As Ali stepped through the cottage entrance her eyes took in several things at once: that there was an odd little corrugated shelter at one end of the enclosure, and that Joan was not alone and raving, but chatting happily to a young man who was sitting on the sill of a gaping window, a can of lager in his hand.
‘Ivor wouldn’t mind a sandwich, if you have one left,’ said Joan.
The boy nodded at her. She’d seen him before, outside Melody’s on Sunday; the one she thought looked like a Viking. Joan had been talking about Ivor at the river. The little brother who had tamed the crow was now six feet tall, incongruously large beside his sister. Ali unwrapped a sandwich for him and handed it over, not knowing what to say.
He offered her a drink from his can. She shook her head.
‘I’ll have some,’ said Joan.
‘You won’t,’ said Ivor. ‘God knows what kind of drugs they’ve been giving you up in that place.’
Joan looked delighted at his bossiness. Ali took out the lemonade and passed it to her.

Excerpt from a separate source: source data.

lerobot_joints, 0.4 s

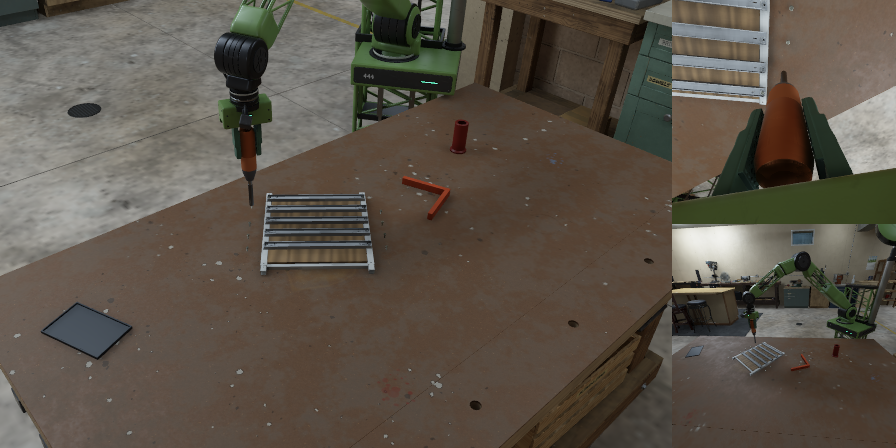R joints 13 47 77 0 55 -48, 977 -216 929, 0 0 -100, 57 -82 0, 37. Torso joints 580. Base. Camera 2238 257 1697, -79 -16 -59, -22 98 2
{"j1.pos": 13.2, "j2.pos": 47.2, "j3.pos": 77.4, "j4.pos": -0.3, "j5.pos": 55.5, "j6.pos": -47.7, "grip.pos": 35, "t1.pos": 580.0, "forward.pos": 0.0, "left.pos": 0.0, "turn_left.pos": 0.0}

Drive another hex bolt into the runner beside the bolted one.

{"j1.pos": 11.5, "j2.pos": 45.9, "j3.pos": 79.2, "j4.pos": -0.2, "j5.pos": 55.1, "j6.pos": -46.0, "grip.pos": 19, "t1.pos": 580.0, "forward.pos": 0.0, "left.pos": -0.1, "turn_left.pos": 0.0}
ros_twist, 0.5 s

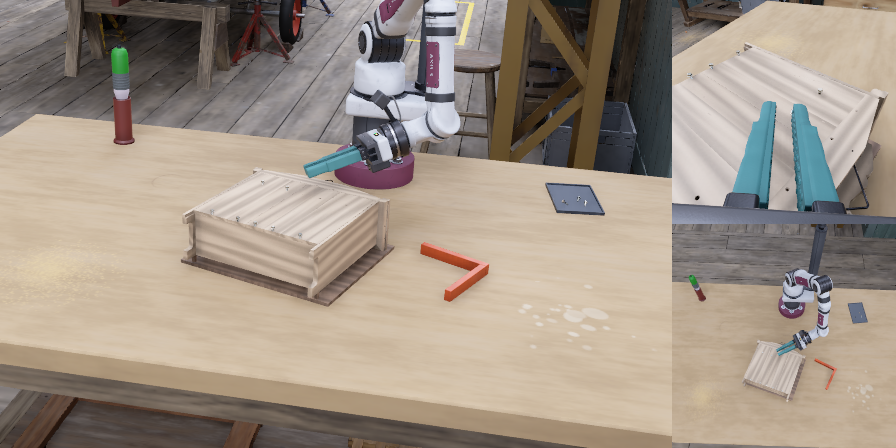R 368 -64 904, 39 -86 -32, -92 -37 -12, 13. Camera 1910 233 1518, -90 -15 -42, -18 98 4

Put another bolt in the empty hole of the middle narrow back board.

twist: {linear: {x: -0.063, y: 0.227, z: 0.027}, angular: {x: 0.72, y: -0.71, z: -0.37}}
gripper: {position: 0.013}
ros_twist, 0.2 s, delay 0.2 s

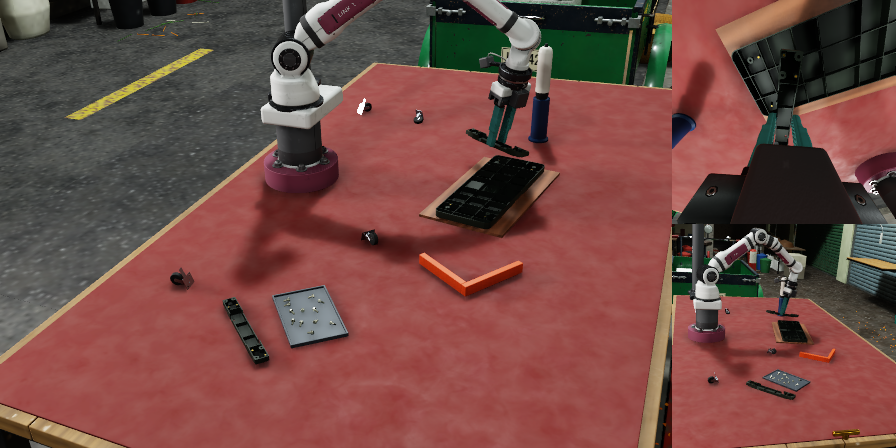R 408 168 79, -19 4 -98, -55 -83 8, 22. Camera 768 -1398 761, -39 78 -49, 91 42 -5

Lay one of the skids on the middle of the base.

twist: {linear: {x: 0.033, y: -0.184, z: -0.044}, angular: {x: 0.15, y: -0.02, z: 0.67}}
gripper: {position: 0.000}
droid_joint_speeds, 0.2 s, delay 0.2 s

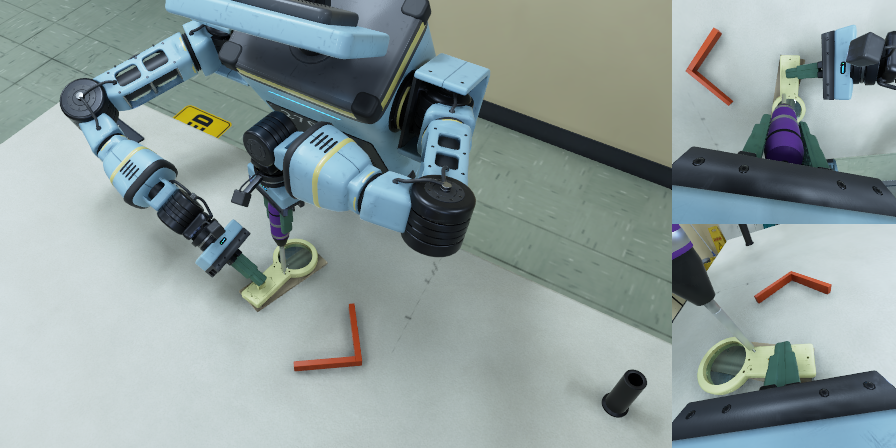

‘I’m going to stay with Ivor.’
‘You can’t stay in this place,’ said Ali, looking at the rusting patchwork of the lean-to hut.
Joan gawked at her, like Ali was the one who was crazy.
‘No, in the village! Ivor’s got a flat above the garage. I’m going to look after it for him and cook.’
‘Do you think I look like I live in this dump?’ said Ivor.
Ali stuttered. ‘Sorry. No offence.’
‘It’s true we used to stay here the odd night when we were young. This was our granddad’s place, before the Forestry bought the land.’
‘Ivor was only ten when he put that shelter together,’ said Joan. ‘He was always good with his hands.’